Чабаны из уважения к гостям зарезали овцу, заложили тушу в казан. Вкусный запах киргизской шурпы щекотал ноздри.
Накрыли дастархан. Старший сын аксакала Хайдар с кувшином и тазиком в руках обошел всех. После этого вытерли руки новым полотенцем. Две невестки Сулеймана внесли огромные блюда, на которых возвышались горой мослы, печенка, мякоть, ножки, голова... Невестки торжественно поставили мясо на дастархан.
Сулейман-аксакал взял белое блюдо, наполнил его мягкими кусками, протянул младшему сыну Джамшиду.
– Это для женщин. Отнеси, сынок, – сказал он.
Блюдо унесли в белую юрту.
Сулейман начал нарезать мясо для гостей. Нетерпеливый Хайдар вытащил свой нож и проворно начал помогать отцу.
Наконец все было готово. Сулейман кивнул, и началась еда.
Ели молча. Овца постепенно убывала. Степан уже был сыт по горло, но хозяева и не думали останавливаться.
– Степан-ака, почему ничего не кушаешь? – повернулся Сулейман-аксакал к Соколову.
– Как не кушаю?.. Рахмат, я уже сыт.
– Хамзахон, тут у нас на воздухе надо кушать много, не отставайте, угощал гостеприимный хозяин.
– Больше не могу, – поблагодарил Хамза, вытирая руки полотенцем.
Но не тут-то было! Джамшид, придвинув к себе блюдо, наполнил свою ладонь кусками мяса и начал кормить гостей с руки. Хамза кое-как справился со своей порцией, но когда очередь дошла до Соколова, тот, глядя на пальцы Джамшида, сквозь которые стекало масло, побледнел...
Чабаны громко засмеялись: "Не бойтесь, Степан-ага! Такой обычай киргизов!
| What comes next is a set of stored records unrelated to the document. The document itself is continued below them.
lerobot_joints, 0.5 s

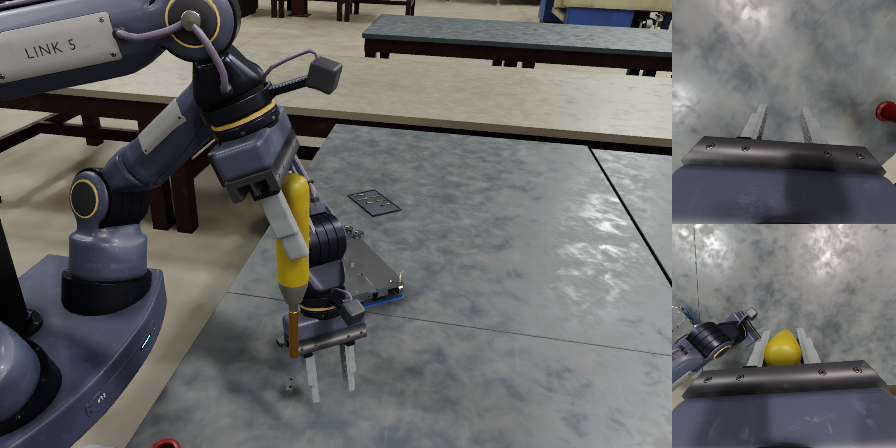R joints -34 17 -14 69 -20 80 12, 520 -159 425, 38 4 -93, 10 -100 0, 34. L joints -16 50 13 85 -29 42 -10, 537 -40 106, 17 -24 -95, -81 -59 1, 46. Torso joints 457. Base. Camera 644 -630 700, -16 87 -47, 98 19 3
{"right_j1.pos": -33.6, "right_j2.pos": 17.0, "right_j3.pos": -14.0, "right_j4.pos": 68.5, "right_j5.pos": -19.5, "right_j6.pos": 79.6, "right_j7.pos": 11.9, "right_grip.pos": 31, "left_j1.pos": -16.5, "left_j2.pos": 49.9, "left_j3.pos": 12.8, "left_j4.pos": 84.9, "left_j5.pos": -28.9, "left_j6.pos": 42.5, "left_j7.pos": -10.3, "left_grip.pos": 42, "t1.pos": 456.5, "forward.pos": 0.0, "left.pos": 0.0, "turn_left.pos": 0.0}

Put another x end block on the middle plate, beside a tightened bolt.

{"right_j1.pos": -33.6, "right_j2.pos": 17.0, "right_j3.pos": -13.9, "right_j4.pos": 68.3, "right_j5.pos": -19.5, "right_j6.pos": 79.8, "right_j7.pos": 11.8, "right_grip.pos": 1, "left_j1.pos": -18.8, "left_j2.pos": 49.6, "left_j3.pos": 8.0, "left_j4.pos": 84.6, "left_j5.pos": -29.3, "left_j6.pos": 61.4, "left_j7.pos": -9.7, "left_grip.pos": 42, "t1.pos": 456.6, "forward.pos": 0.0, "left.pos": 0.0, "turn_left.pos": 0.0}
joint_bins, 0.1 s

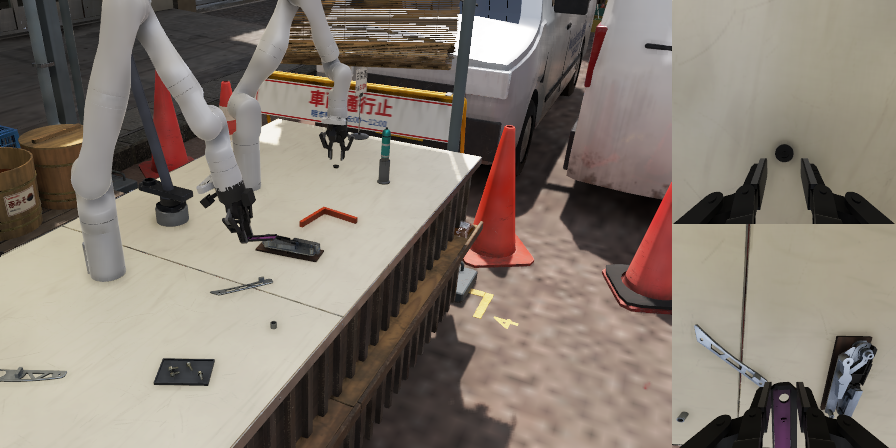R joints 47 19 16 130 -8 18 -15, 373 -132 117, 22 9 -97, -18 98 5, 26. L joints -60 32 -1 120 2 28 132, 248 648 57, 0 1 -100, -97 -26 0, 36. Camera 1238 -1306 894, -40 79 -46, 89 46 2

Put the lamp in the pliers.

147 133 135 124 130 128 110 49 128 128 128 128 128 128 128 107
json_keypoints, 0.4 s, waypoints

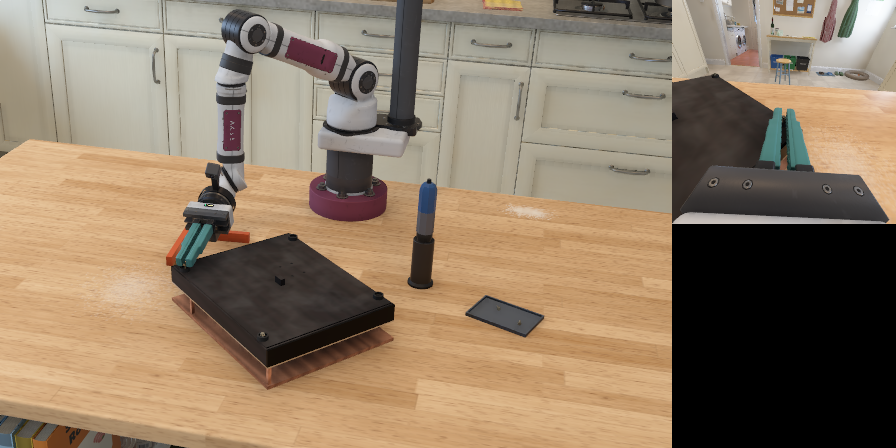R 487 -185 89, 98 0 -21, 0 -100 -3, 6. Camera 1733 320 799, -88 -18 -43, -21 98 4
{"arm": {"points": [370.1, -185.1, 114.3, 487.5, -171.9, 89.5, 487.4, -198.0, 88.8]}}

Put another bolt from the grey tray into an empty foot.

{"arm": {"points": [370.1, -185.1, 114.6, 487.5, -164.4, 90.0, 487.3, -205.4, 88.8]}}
Преподносят только дорогим гостям!"
Степан, как бы спрашивая совета, глянул на Хамзу, который молча показал, что можно и отказаться.
– У нас есть пословица, – сказал аксакал. – "Очутишься у котла – ешь дотла!"
И Степан решился...
Широко открыв рот и закрыв глаза, он вытянул вперед шею.
И тут же почувствовал, что рот его битком набит мясом. На глазах Степана выступили слезы. Но, уважая народный обычай, он яростно начал жевать, закрыв рот обеими руками. Хозяева юрты хохотали навзрыд, довольные, что Степан-ака не пренебрег обычаем.
– Хвала вам, живите долго. Степан-ака! Теперь вы самый что ни на есть настоящий киргиз! – крикнул Хайдар, когда Соколов наконец проглотил все мясо. – Можете приезжать к нам в любое время и жить сколько захотите!
– А вот этим запей для облегчения, – сказал Сулейман и подал Степану почти литровую чашу с кумысом.
Соколов, войдя во вкус местных нравов, не отрываясь выпил весь кумыс из деревянной чаши. На лице у него было отчаянное выражение – съесть еще хоть целую овцу, но не сдаваться.
Один из чабанов взял кубыз – киргизский национальный инструмент. Полилась грустная мелодия, сопровождаемая песней. Второй чабан запел.
Голос звучал высоко, с падрызом. О чем пел певец? Может быть, о боли разлуки, о суетных делах этого тленного мира, о мятежных душах, не мирящихся с тиранией... Из белой юрты вышли женщины. Даже Степан и Аксинья, хотя они и не понимали многих киргизских слов, догадывались по мимике исполнителя, а больше всего по мелодии, что певец поет о чем-то сокровенном...
Чабан пел до тех пор, пока не устал. И тут же кубыз попросил Хамза и начал повторять мелодию. Сначала тихо, робко, а потом все громче и громче.
Когда Хамза закончил, к нему подошла Аксинья.
– Очень понравилось...
– В последнее время что бы ни делал Хамза, тебе все нравится, – сказал сидевший рядом Степан.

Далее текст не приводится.